American mining investor (1834–1902)

Allen Green Campbell, sometimes known as Green Campbell, (October 16, 1834 – June 17, 1902) was an American miner, mining investor, politician, and philanthropist.

==Mining career==
Campbell was born on October 16, 1834, in Pulaski County, Missouri, the son of the county sheriff. He moved to Kansas in the early 1850s, and from there to the Pikes Peak region of Colorado in 1859. Campbell went on the mine successfully in Montana for several years, returning to Kansas with over $50,000. After several failed mining investments in Utah, he purchased the Horn Silver Mine at Frisco with Matthew Cullen and several other investors for $25,000. After several years, it was sold to the company of Charles G. Francklyn for a sum of $5,000,000.

==Political career==
He was a member of the Anti-Mormon Utah Liberal Party. He ran for several territorial offices before he was involved in an election controversy in 1880. Campbell lost the election for territorial delegate to George Q. Cannon, receiving just over 1000 of the nearly 19000 votes cast. However, Utah territorial governor Eli H. Murray, a Liberal Party member, overturned the election results, stating that Cannon was not a naturalized American citizen (he was born in Liverpool, England), and therefore ineligible to take office. Anti-Mormon feelings toward Cannon, a member of the LDS Church, were suspected of being the true motive behind the nullification of the election. Campbell was certified as the winner and temporarily seated in Congress. However, a House elections committee dismissed the election results, denying the claims of both candidates, and a new election was held, where John T. Caine was elected.
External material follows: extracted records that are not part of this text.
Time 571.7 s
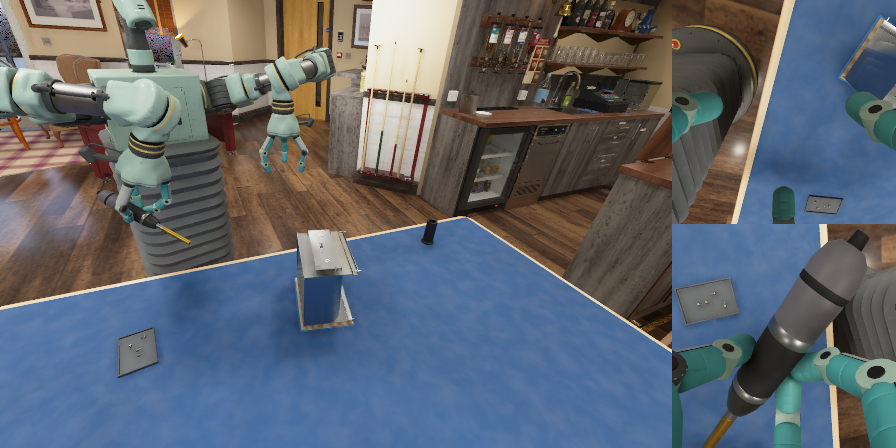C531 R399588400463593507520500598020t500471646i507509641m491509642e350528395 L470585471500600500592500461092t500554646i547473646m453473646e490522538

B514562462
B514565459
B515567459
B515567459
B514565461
==Later career and philanthropy==
When residents of Holton, Kansas, where Campbell had previously resided, sent a letter to him inquiring if he was interested in funding an institution of higher learning, he replied that he would provide half of the funds for such an institution provided that it be non-sectarian and that "there must be no partiality shown on account of race or color." After the school was built, Campbell continued to fund improvements. Campbell Normal University, later Campbell College, bore his name from 1880 till its closing in 1933.

With the funds from the sale of Silver Horn Mine, Campbell invested in mines in Utah, Nevada, and southern California. He died in Riverside, California, on June 17, 1902, with an estate worth more than $1,000,000, of which he left $100,000 to Campbell College.